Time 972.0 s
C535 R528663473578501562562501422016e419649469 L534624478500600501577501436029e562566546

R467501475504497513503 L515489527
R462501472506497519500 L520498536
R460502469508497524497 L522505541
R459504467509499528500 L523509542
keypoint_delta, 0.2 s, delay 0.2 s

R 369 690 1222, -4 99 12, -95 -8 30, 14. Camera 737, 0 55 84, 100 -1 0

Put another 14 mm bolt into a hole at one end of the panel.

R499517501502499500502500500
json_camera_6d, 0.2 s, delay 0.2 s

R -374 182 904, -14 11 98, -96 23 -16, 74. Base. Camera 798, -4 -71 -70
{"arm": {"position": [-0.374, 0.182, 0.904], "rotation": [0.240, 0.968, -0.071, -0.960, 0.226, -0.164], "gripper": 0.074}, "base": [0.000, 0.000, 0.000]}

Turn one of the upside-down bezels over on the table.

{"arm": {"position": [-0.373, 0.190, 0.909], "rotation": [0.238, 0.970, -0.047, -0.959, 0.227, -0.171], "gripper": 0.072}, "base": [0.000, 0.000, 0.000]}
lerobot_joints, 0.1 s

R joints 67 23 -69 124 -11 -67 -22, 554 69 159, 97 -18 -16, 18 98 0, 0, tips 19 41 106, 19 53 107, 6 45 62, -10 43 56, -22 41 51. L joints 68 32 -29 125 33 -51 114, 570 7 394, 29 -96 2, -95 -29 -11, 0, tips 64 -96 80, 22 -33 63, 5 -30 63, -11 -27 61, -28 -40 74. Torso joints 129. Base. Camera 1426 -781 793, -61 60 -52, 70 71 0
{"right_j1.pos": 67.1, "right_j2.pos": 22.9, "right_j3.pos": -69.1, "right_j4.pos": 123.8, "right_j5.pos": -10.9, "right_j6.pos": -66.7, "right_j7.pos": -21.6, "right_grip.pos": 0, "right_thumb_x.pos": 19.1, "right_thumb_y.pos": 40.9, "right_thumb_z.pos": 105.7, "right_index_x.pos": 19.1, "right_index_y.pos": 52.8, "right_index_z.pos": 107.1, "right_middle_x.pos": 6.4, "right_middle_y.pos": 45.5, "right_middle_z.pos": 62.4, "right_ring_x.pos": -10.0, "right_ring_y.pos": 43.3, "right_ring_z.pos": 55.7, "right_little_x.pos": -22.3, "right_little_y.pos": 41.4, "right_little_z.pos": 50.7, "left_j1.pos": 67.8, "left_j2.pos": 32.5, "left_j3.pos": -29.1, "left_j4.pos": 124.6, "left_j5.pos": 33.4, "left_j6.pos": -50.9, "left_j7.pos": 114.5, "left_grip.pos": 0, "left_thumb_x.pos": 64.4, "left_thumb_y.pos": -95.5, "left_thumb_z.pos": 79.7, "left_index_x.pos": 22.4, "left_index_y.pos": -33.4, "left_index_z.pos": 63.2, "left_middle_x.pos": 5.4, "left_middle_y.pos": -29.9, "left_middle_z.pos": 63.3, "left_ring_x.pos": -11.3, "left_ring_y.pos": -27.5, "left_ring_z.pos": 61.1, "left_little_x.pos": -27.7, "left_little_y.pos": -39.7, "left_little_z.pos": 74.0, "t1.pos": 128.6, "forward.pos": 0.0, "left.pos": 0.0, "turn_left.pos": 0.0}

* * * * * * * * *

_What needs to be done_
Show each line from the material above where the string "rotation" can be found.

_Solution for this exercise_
{"arm": {"position": [-0.374, 0.182, 0.904], "rotation": [0.240, 0.968, -0.071, -0.960, 0.226, -0.164], "gripper": 0.074}, "base": [0.000, 0.000, 0.000]}
{"arm": {"position": [-0.373, 0.190, 0.909], "rotation": [0.238, 0.970, -0.047, -0.959, 0.227, -0.171], "gripper": 0.072}, "base": [0.000, 0.000, 0.000]}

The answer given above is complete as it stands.